A discussion on IRC sparkled some interest on how various I/O things work in Linux. I wrote small microbenchmarking program (where all configuration is in source file, and I/O modes can be changed by editing various places in code ;-), and started playing with performance.
The machine for this testing was RAID10 16disk box with 2.6.24 kernel, and I tried to understand how O_DIRECT works, and how fsync() works and ended up digging into some other stuff.
My notes for now are:
- O_DIRECT serializes writes to a file on ext2, ext3, jfs, so I got at most 200-250w/s.
- xfs allows parallel (and out-of-order, if that matters) DIO, so I got 1500-2700w/s (depending on file size – seek time changes.. :) of random I/O without write-behind caching. There are few outstanding bugs that lock this down back to 250w/s (#xfs@freenode: “yeah, we drop back to taking the i_mutex in teh case where we are writing beyond EOF or we have cached pages”, so
posix_fadvise(fd, 0, filesize, POSIX_FADV_DONTNEED)
helps).
- fsync(),sync(),fdatasync() wait if there are any writes, bad part – it can wait forever. Filesystems people say thats a bug – it shouldn’t wait for I/O that happened after sync being called. I tend to believe, as it causes stuff like InnoDB semaphore waits and such.
Of course, having write-behind caching at the controller (or disk, *shudder*) level allows filesystems to be lazy (and benchmarks are no longer that different), but having the upper layers work efficiently is quite important too, to avoid bottlenecks.
It is interesting, that write-behind caching isn’t needed that much anymore for random writes, once filesystem parallelizes I/O, even direct, nonbuffered one.
Anyway, now that I found some of I/O properties and issues, should probably start thinking how they apply to the upper layers like InnoDB.. :)
Domas,
So if you use O_DIRECT with ext-2 and InnoDB, do you want to use file per table to reduce the problem from not getting concurrent IO requests to a file?
Mark,
Indeed using file per table helps a lot but you also need to keep in mind UNDO (in the main tablespace) and also you may have couple of tables being hot even in case of file_per_table configuration.
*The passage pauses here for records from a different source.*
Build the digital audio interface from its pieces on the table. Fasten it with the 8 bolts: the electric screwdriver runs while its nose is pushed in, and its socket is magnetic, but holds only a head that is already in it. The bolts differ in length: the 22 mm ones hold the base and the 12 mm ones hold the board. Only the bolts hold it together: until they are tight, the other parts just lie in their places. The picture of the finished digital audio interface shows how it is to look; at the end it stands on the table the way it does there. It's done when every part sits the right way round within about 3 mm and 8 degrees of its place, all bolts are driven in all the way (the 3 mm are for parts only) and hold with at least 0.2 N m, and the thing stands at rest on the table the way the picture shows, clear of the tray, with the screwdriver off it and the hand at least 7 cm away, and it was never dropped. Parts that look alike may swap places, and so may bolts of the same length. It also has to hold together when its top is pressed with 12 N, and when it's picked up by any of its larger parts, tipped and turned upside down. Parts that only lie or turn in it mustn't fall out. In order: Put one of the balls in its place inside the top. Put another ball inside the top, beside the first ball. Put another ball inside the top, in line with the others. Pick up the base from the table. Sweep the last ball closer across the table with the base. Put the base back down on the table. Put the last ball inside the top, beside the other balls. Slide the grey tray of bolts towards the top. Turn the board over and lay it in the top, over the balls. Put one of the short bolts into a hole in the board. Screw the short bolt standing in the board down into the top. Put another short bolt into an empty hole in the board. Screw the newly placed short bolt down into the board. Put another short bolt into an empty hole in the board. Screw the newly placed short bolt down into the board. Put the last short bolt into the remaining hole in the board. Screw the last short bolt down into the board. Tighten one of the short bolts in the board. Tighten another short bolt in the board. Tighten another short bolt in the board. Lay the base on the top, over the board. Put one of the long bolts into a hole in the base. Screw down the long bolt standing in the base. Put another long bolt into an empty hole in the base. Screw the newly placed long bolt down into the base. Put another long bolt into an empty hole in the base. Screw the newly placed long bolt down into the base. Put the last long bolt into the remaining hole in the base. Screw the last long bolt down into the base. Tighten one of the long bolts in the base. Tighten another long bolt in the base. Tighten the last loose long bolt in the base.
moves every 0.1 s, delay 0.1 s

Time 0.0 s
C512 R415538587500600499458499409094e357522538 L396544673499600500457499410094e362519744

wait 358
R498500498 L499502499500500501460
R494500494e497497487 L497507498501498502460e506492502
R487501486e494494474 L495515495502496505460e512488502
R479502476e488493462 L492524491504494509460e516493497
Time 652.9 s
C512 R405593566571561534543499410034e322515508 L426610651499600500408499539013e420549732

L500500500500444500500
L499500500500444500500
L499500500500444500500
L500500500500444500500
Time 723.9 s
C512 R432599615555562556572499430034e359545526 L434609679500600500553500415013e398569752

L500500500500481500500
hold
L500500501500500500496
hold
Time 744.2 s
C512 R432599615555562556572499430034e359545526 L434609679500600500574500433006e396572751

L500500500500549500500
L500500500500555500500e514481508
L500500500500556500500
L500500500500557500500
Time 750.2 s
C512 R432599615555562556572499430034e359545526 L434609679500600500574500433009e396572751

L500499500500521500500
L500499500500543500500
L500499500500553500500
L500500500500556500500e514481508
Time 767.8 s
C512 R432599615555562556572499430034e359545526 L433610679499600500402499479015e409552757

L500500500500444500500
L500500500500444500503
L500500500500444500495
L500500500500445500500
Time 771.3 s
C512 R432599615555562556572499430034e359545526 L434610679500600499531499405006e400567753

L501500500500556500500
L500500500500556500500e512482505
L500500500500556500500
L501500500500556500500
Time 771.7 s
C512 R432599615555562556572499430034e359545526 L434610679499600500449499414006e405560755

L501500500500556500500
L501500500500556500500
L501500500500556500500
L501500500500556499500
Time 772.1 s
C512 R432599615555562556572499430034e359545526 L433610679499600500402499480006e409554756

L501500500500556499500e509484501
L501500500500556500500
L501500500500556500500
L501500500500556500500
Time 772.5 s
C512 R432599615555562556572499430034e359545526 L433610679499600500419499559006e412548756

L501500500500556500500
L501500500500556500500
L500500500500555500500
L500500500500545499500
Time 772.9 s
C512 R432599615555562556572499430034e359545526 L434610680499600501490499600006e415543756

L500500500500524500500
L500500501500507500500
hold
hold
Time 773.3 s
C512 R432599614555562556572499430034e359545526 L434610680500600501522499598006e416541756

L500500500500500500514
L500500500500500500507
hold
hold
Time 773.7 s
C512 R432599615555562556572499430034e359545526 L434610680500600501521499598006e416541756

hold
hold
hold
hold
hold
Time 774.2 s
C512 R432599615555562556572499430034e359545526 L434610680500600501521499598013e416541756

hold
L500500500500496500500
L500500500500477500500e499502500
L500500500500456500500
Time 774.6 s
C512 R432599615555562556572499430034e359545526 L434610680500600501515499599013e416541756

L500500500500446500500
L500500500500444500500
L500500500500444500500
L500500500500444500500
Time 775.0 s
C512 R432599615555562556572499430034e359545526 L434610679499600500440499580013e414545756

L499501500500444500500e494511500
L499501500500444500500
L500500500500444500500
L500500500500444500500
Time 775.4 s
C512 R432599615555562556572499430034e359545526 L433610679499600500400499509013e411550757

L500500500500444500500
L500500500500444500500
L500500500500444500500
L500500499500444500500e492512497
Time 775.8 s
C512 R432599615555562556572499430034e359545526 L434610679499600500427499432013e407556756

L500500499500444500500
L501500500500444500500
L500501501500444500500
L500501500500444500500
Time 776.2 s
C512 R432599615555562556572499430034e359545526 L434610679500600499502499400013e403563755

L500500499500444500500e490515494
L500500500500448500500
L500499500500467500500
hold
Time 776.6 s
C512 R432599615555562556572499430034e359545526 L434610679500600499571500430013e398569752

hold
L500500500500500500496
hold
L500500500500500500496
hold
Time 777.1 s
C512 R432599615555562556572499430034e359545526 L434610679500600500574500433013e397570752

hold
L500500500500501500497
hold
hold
In general this is a big gotcha for O_DIRECT for write intensive workloads.
Mark,
I didn’t test this with multiple files, but it may be one of workarounds. Of course, if you have write-behind caching at RAID controller level, it mitigates lots of the issue.
I didn’t try AIO though – may be one of possible workarounds too. It all also can be kernel dependent, there’re lots and lots of variables around and it is better to test ;-)
I reproduced the same performance (serialized writes when one file is used) for ext-2, O_DIRECT and SW RAID 0.
it will be fun to reproduce it on ext4.
a xfs vs ext4 match !
Domas,
Did you ever find a kernel/xfs version that doesn’t serialize requests when using XFS/MySQL/O_DIRECT?
As far as I can tell, the only workaround (if you want O_DIRECT) is to have a battery backed write cache to minimize the serialization impact, since it seems that XFS, ext3, etc. all have this issue.
All of them don’t serialize, if there’re no dirty pages.
All of them do, if there are.
Just make sure you don’t have dirty pages (don’t open ibdata with other programs), and you’ll be fine.